March 12, 2008 at 3:19 am
For this particular case of continuous values, 'NOT BETWEEN 214 AND 217' runs twice as faster as the best solution (NOT EXISTS) !
March 12, 2008 at 4:28 am
This article, and its many replies, is a great example of why I like this site so much! Valuable points are made, with time taken to describe exactly how answers were derived, and comments flesh out the original discussion quite nicely.
Overall, thanks very much for this - Sharon.
March 12, 2008 at 10:14 am
Paulo G., that was a great catch!
BETWEEN didn't even cross my mind when looking at this originally. I was looking more at the generalities of which techniques worked best with a multi-value filter and totally missed the fact that my filter data were sequential.

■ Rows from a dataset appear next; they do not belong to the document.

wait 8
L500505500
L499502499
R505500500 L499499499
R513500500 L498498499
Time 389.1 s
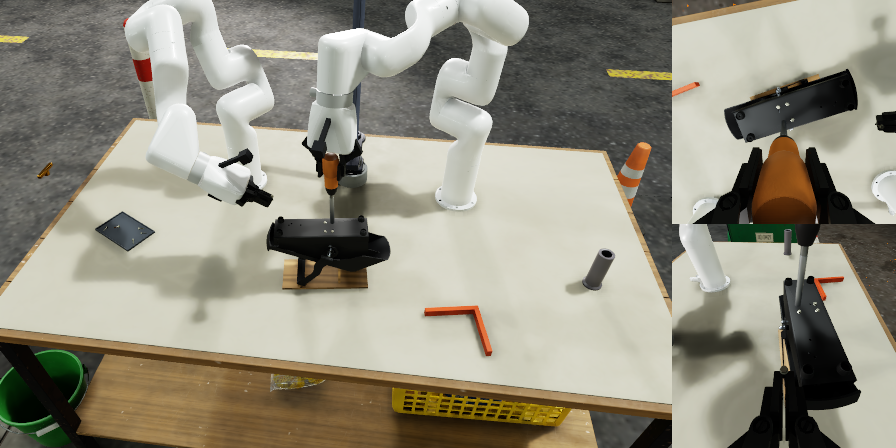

If we change our sample data to something like (8, 214, 271, 310), NOT EXISTS keeps its performance edge, but the best solution should take into account the filter data, and the BETWEEN solution crushed the NOT EXISTS solution for the given sample (214-217).
Thanks for the new angle!
KenJ
March 17, 2008 at 2:09 am
as an aside set base generation is a tad quicker
set statistics io on
set statistics time on
CREATE TABLE tbl_IN_VS_AND (filterCriterion_sv int PRIMARY KEY CLUSTERED NOT NULL)
Insert tbl_IN_VS_AND
SELECT 100000 * U.I + 10000 * V.I + 1000 * W.I + 100 * X.I + 10 * Y.I + Z.I filterCriterion_sv FROM
(SELECT 0 I UNION SELECT 1 UNION SELECT 2 UNION SELECT 3 UNION SELECT 4 UNION SELECT 5 UNION SELECT 6 UNION SELECT 7 UNION SELECT 8 UNION SELECT 9) U,
(SELECT 0 I UNION SELECT 1 UNION SELECT 2 UNION SELECT 3 UNION SELECT 4 UNION SELECT 5 UNION SELECT 6 UNION SELECT 7 UNION SELECT 8 UNION SELECT 9) V,
(SELECT 0 I UNION SELECT 1 UNION SELECT 2 UNION SELECT 3 UNION SELECT 4 UNION SELECT 5 UNION SELECT 6 UNION SELECT 7 UNION SELECT 8 UNION SELECT 9) W,
(SELECT 0 I UNION SELECT 1 UNION SELECT 2 UNION SELECT 3 UNION SELECT 4 UNION SELECT 5 UNION SELECT 6 UNION SELECT 7 UNION SELECT 8 UNION SELECT 9) X,
(SELECT 0 I UNION SELECT 1 UNION SELECT 2 UNION SELECT 3 UNION SELECT 4 UNION SELECT 5 UNION SELECT 6 UNION SELECT 7 UNION SELECT 8 UNION SELECT 9) Y,
(SELECT 0 I UNION SELECT 1 UNION SELECT 2 UNION SELECT 3 UNION SELECT 4 UNION SELECT 5 UNION SELECT 6 UNION SELECT 7 UNION SELECT 8 UNION SELECT 9) Z
set statistics io off
set statistics time off
at about 10 seconds on a dual core at least.
to compare hardware the first two queries in the post on a baseline of 100 I get
43766 ms and 43750 ms elapsed
Biggest shock was the times of
SELECT @results = count(filterCriterion_sv)
FROM tbl_IN_VS_AND
WHERE filterCriterion_sv NOT IN (Select 214 I UNION SELECT 215 UNION SELECT 216 UNION SELECT 217)
SELECT @results = count(filterCriterion_sv)
FROM tbl_IN_VS_AND
WHERE filterCriterion_sv NOT IN (214,215,216,217)
were 27176 ms
and 43486 ms
while
SELECT @results = count(filterCriterion_sv)
FROM tbl_IN_VS_AND
WHERE NOT EXISTS(SELECT * FROM
(
SELECT 214 AS filterValue_val UNION ALL
SELECT 215 UNION ALL
SELECT 216 UNION ALL
SELECT 217 ) AS tbl
WHERE tbl.filterValue_val = tbl_IN_VS_AND.filterCriterion_sv )
ended up was still 14470 ms so twice as good as the union
I guess it must not construct the in predicate into a working table before starting the query. (until you tell it to via union)
July 19, 2008 at 3:58 pm
In my experience it is always faster to join with "exists" then do a painful "in". "In" is only good for several values. With ssis, you can actually use a pre-existing table to insert your values into and join aginst.